By Nicole Sagullo
Over the past 50 years in Connecticut and elsewhere, discriminatory real estate practices known as steering and blockbusting have played a prominent role in creating racial segregation in housing. The impact of such once legal practices on the racial composition of the greater Hartford area can be seen in an interactive map documenting racial change in the region from 1900 to 2010. In the early decades of the 20th century, data shows a small, non-white population isolated in the city center of Hartford. Over the years, as migrants from the South and elsewhere came to the state, this population grew and a variety of factors determined where newcomers could settle.
Of particular interest to those studying demographic patterns is the growth of the non-white population in Bloomfield beginning in the late 1960s. The percentage of residents classified as “non-white” grew as minorities relocated from Hartford to this nearby town and whites moved out. Research by The Cities, Suburbs and Schools Project, a collaborative effort involving Trinity faculty and students as well as community members, shows that the composition of the area was affected by several factors, including real estate practices employed during this time—and that these practices influenced how the community and others near it continued to take shape.
Blockbusting: An Illustration
Blockbusting is the term used to describe the practice of encouraging existing homeowners living in primarily white neighborhoods to sell their properties to a real estate agent at below market value. Disreputable real estate agents would scare white residents, claiming that integration would lead to decreased property values; this tactic led to “panic selling.” In turn, the agent would sell the home above market value to black home buyers. Blockbusting allowed agents to maximize profit by buying low and selling high. They targeted the small supply of homes where blacks could live without being harassed or excluded by then-legal covenants or other deed restrictions.
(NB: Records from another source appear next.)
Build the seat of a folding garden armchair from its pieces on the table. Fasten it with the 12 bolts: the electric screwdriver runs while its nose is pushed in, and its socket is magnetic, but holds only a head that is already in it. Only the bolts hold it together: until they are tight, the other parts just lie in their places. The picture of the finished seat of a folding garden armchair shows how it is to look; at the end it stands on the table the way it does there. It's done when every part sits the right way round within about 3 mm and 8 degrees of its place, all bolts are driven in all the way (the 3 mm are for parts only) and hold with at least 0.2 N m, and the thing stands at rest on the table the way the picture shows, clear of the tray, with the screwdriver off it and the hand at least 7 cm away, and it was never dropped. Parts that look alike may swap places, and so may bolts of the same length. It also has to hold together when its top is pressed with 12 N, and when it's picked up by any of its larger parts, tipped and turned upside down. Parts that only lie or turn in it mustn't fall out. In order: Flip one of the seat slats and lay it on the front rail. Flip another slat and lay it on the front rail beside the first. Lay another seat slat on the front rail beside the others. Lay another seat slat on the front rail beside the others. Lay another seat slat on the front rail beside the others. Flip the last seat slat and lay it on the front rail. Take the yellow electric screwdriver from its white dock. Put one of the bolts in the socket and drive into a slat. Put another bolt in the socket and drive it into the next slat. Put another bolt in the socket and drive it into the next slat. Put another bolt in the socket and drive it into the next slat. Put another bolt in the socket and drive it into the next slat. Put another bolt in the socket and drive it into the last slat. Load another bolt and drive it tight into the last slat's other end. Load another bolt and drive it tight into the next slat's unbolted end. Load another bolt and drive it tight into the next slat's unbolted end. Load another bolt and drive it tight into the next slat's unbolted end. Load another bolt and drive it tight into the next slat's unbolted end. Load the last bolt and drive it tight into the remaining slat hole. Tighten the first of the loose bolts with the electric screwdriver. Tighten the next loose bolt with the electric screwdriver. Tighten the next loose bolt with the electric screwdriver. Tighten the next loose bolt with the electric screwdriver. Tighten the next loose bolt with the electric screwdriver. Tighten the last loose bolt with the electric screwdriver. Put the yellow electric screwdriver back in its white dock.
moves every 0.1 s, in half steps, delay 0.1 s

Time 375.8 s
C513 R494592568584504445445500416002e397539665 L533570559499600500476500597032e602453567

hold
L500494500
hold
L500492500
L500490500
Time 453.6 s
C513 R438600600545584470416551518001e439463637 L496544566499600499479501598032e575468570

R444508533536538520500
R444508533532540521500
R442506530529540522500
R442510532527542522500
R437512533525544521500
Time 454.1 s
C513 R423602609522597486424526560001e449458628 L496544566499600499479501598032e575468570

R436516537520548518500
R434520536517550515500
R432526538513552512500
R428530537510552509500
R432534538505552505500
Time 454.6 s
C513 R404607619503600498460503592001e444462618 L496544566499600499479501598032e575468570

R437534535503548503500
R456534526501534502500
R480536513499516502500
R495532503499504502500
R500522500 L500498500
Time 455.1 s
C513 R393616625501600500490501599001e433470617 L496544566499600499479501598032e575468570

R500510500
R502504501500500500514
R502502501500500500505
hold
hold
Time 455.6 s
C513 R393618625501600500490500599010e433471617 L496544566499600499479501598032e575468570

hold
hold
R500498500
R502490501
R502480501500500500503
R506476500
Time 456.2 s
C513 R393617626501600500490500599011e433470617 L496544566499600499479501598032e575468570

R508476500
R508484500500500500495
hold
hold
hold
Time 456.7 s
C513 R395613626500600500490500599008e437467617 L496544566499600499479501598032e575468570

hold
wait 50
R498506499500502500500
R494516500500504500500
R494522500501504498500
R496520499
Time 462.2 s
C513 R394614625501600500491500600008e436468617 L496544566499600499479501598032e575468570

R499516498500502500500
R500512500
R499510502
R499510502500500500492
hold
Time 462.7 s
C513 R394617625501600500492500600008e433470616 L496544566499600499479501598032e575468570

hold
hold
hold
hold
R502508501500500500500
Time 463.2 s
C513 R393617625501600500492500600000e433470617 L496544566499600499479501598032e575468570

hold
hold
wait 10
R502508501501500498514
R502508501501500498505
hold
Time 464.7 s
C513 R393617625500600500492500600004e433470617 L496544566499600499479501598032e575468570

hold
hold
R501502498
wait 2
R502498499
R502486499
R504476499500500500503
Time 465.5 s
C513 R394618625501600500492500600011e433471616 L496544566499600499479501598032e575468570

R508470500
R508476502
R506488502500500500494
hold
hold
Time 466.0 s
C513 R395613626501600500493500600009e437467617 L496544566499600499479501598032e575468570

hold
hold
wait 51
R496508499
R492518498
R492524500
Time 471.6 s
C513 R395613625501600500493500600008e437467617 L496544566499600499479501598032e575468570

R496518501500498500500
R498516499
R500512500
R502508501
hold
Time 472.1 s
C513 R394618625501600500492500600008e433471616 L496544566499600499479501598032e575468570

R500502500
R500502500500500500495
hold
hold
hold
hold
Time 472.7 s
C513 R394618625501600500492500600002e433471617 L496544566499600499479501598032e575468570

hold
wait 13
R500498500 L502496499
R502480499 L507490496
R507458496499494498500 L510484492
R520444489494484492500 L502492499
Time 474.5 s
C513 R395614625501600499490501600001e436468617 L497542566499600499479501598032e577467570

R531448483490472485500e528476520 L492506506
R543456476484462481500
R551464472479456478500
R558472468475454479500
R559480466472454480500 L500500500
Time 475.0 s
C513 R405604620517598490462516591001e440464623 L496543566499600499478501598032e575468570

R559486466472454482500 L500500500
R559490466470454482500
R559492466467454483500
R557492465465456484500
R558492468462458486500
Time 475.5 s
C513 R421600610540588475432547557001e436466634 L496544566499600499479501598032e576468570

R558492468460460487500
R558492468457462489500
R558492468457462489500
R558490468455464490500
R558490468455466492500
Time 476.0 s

Blockbusting practices helped determine Bloomfield’s racial composition throughout the late 1960s and ‘70s. For example, as reported in the Hartford Courant on February 24, 1974, a white resident of Bloomfield recounted receiving calls from real estate agents urging him to sell his house at a lower rate because, with non-whites moving into the area, property values had supposedly declined. The article further detailed the role of real estate agents in shaping Bloomfield’s demographic makeup.
Racial Steering
Related to blockbusting, racial steering involves real estate agents directing people of certain races to specific areas—and away from others. One white home buyer, for example, reported an agent’s behavior to the Hartford Courant. He explained that the agent praised Avon and West Hartford but, in contrast, spoke negatively about Bloomfield and its school system. The home buyer concluded that the agent may have been afraid to insult clients by taking them to integrated neighborhoods. Historical facts suggest, however, that maintaining racial segregation through such means as restrictive covenants, redlining, and racial steering has been used to influence property values. Such discriminatory and, very often, illegal practices have contributed to racially isolated neighborhoods by perpetuating stereotypes.
Illegal Practices Persist
Racial steering and blockbusting, though illegal, remain present today. An article entitled “Home Buyers Suspect Racial Steering,” which appeared in the Hartford Courant on September 8, 2003, discussed the implications of this practice in the 21st century. Citing the observations of residents in affected neighborhoods as well as statistical data, the article concluded that real estate practices and other forces still encourage patterns of segregation based on skin color. For instance, a former member of the town council in Windsor reported that although a house in his neighborhood went on the market several times it was not, to his knowledge, shown to prospective buyers who were white. As 2000 census data shows, ¼ of the affluent black population of the Greater Hartford area lives in six geographically adjacent census tracts in Bloomfield, Windsor, and the Blue Hills section of Hartford. Further, according to the article, the census numbers indicate that black residents in Hartford’s suburbs “were more racially isolated from white residents in 2000 than they were in 1990.”
The use of blockbusting and racial steering in the 1960s and ‘70s helped start patterns of racial segregation that persist today. And, as more recent evidence suggests, steering practices prevent integration by limiting opportunities available to non-white populations.
Nicole Sagullo, who is working towards her Bachelor’s degree in Psychology and Educational Studies at Trinity College in Hartford, contributed this essay during the 2012-13 academic year.